Related Work & Insights¶
- vs Membership Inference Attack: MIA determines if a single sample is in the training set; LLMSurgeon estimates macro domain proportions. The former is a micro-privacy tool; the latter is a macro-transparency tool.
- vs DUCI: DUCI estimates the usage proportion of specific candidate datasets; LLMSurgeon recovers the global mixture of multiple domains without requiring access to the original training sets.
- vs Data Mixture Optimization: Data mixture optimization selects or re-weights corpora before training; LLMSurgeon performs post-hoc auditing on trained models.
- vs Direct Classifier Aggregation: Direct aggregation of \(\bar{p}\) retains classifier bias; LLMSurgeon uses \(C^\top\pi\) inversion to correct this bias.
Rating¶
- Novelty: ⭐⭐⭐⭐☆ The combination of the DMS problem setting and soft confusion matrix inversion is clear and represents a useful advancement in transparency.

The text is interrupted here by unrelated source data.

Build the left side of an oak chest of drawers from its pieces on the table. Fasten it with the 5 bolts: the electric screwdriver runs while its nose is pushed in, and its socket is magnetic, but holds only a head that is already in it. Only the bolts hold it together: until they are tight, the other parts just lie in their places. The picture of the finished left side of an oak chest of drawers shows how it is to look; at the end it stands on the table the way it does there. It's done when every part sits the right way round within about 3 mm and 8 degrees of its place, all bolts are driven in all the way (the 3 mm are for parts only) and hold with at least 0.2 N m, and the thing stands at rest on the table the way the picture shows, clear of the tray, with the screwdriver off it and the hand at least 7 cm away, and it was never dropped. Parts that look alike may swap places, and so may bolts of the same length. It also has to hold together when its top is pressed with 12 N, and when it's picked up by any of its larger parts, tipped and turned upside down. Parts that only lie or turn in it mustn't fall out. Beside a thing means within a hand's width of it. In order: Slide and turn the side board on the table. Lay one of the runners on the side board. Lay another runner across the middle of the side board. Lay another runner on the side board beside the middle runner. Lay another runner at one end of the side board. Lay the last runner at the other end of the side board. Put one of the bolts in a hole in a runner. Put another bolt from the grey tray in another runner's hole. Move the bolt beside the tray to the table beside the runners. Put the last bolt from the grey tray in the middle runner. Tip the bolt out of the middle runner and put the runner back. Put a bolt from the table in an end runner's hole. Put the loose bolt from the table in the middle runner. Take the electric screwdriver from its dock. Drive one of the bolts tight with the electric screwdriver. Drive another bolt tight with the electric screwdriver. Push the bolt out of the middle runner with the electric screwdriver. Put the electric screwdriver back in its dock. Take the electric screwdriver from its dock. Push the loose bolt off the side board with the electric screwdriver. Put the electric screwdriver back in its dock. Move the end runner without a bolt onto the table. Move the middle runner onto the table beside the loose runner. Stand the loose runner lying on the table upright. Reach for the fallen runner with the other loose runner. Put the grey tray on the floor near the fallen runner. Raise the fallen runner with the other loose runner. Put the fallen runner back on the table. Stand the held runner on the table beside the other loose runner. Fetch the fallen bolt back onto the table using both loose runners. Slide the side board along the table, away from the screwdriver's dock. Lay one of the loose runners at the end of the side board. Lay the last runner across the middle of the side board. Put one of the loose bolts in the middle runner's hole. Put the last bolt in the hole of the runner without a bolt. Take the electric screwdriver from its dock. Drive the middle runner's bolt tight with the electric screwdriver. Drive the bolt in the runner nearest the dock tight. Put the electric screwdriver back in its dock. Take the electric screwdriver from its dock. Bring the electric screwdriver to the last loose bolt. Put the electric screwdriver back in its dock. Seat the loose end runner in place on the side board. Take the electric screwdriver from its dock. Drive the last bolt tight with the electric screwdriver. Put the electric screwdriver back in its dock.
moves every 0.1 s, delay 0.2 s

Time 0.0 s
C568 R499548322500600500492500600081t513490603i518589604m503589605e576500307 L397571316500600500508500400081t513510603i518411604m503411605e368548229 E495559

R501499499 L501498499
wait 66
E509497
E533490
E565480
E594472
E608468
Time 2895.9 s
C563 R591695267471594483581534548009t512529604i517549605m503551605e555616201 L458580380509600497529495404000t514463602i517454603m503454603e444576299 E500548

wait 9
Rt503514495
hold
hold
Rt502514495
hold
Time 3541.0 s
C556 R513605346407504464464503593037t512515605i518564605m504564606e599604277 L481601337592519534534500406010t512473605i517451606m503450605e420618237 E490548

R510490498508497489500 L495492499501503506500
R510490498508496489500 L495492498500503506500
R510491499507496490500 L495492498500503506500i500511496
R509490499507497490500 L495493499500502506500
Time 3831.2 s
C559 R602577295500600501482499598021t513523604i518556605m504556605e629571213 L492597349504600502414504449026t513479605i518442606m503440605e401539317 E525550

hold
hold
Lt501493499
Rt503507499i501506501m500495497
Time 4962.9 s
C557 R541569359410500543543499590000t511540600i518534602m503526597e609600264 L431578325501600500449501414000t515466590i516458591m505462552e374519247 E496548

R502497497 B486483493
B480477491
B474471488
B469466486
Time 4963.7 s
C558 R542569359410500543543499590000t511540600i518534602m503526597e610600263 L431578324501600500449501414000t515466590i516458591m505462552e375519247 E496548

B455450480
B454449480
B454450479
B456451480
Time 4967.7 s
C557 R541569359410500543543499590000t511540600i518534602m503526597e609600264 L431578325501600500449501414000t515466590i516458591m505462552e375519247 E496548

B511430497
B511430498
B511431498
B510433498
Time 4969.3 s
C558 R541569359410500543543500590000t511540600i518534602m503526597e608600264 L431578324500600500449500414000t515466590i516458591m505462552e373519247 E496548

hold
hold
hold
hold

- Experimental Thoroughness: ⭐⭐⭐⭐☆ Covers 8 models with public recipes, three levels of granularity, sampling styles, sample sizes, held-out data, and toxicity injection, though it still relies on closed-world taxonomy.
- Writing Quality: ⭐⭐⭐⭐☆ Formulas and experimental designs are easy to follow; strengths and boundaries are clearly stated.
- Value: ⭐⭐⭐⭐⭐ Highly practical for model governance, training data transparency, and safety auditing.